Dengan tidak tahu buku apa yang didapatkan dari hasil kencan, dunia kita –para kutu buku ini- akan bertambah menjadi semakin luas. Hal yang kemudian ditegaskan Mbak Yula, si koordinator acara, sebagai sebuah usaha untuk para pembaca buku untuk duduk dan bersenang-senang bersama...buku!

Buku-buku yang akan dijadikan teman kencan tidak dibatasi baik dari sisi genre, tebal, pengarang, penulis, editor, maupun apakah buku baru atau tidak baru. Buku-buku ini dibungkus dalam kertas coklat dengan disertai empat sampai lima kata kunci dengan masing-masing kata kunci tidak lebih dari tiga kata. 

Mbak Russel got her jackpot :)

Setelah buku-buku dikumpulkan dalam satu boks, dan difoto, dan diupload ke stories WhatsApp, atau boleh juga stories Instagram, buku-buku ini mulai diperpinjamkam secara silang. Ada banyak cara bagaimana masing-masing peserta ini mendapatkan buku pinjamannya. Dan, dari sekian banyak cara itu, menjawabi pertanyaan adalah yang dipilih.

Pertanyaan yang diajukan pun tidak terbatas pada hal yang berkaitan soal buku apa yang paling disukai, mengapa atau kok bisa. Aku misalnya mendapatkan pertanyaan tentang hal apa yang paling menyenangkan yang pernah dilakukan. Jika saja forum ini adalah forum bebas, maka mencintai adalah jawaban yang aku berikan. Namun, aku cukup sadar diri dan memilih menjawab hal lain. Dan giliran pertanyaan ini diputar sampai semua orang yang datang kebagian. 



Walaupun disebut sebagai kutu buku, sebutan yang sejatinya hanya muncul di tulisan ini, trah orang Indonesia yang lekat dengan ketidakmauannya untuk membaca buku dengan ketebalan lebih dari 300 halaman masih ada. Pahadal jika mengacu pada alinea tiga dan empat dalam tulisan ini, buku dengan durasi halaman segitu adalah cara bagi seseorang untuk menjelaskan tentang dunianya. Walaupun aku benar-benar bersyukur tidak ada yang bawa kitab suci di acara ini.

Setelah kejutan tersingkap dan difoto dan diupload ke stories WhatsApp, atau ke stories Instagram, setiap yang datang bercerita tentang buku yang diperpinjamkannya. Pada titik ini muncul setitik kekecewaan aslinya. Mungkin aku berharap lebih dari para kutu buku ini, atau mungkin langit sudah berhenti memberi apa yang aku maui. Para kutu buku ini memiliki alasan yang cenderung sama. Bahwa buku tersebut telah mengubah dunianya, bahwa penulisnya adalah pasangannya, bahwa ia suka dengan cara bercerita si penulis, dan sebagainya, dan sebagainya.
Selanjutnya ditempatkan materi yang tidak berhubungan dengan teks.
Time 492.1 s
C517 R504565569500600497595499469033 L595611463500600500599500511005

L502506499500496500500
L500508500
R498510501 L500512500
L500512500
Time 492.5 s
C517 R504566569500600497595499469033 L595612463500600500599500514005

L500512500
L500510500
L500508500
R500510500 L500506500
Dan hanya Mbak Yula yang pegang bukunya terbalik 


Aku selalu berpikir bahwa buku selalu lebih dari segenap unsur intrinsik yang ada dan menyelimutinya. Ia juga membawa unsur-unsur ekstrinsik. Bagiku misalnya, buku Pelisaurus yang ditulis oleh Gunawan Tri Atmodjo adalah buku yang sarat dengan unsur ekstrinsik itu.
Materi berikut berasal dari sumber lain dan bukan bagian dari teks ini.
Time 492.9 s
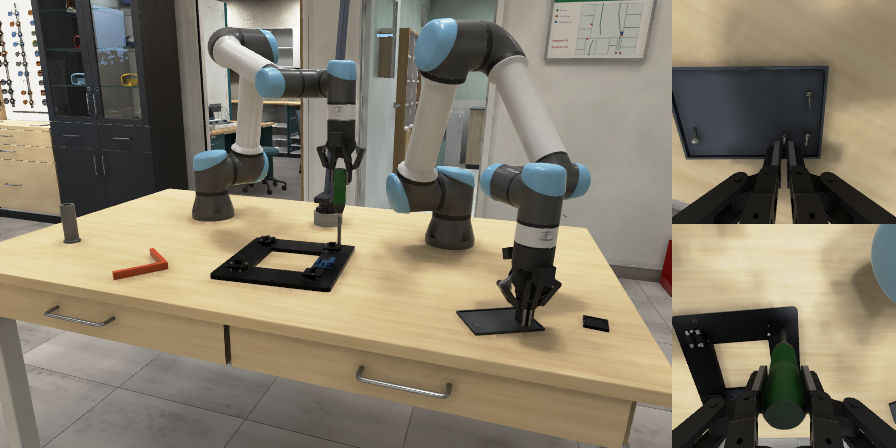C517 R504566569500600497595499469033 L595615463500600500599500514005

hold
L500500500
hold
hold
GTA sendiri adalah seorang penulis yang dikenalkan oleh seorang perempuan berambut panjang berombak berwarna sedikit kemerahan bekas pewarnaan yang sudah pudar. Perempuan berlesung pipi dalam ini punya segudang cerita ketika kami sedang bersama. Daftar unsur ekstrinsik ini bisa saja aku perpanjang hingga bertumpuk-tumpuk halamanan jika saja mengenang dia tidak begitu menyakitkan.
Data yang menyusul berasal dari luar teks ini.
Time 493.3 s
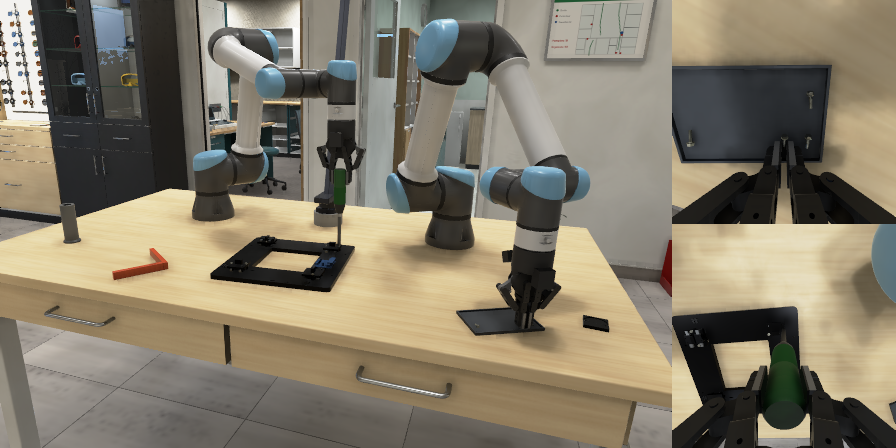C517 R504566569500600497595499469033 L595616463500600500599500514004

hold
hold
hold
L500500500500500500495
Namun, kembali lagi ke bagian utama yang dicetak tebal pada alinea keempat tulisan ini. Bahwa acara ini dibuat untuk mendudukkan para pembaca buku bersama, walaupun ketika membaca broadcast message yang disebar Mbak Yula, ada bumbu-bumbu harapan bahwa akan juga menemukan teman kencan, aku tak ingin memaksakannya.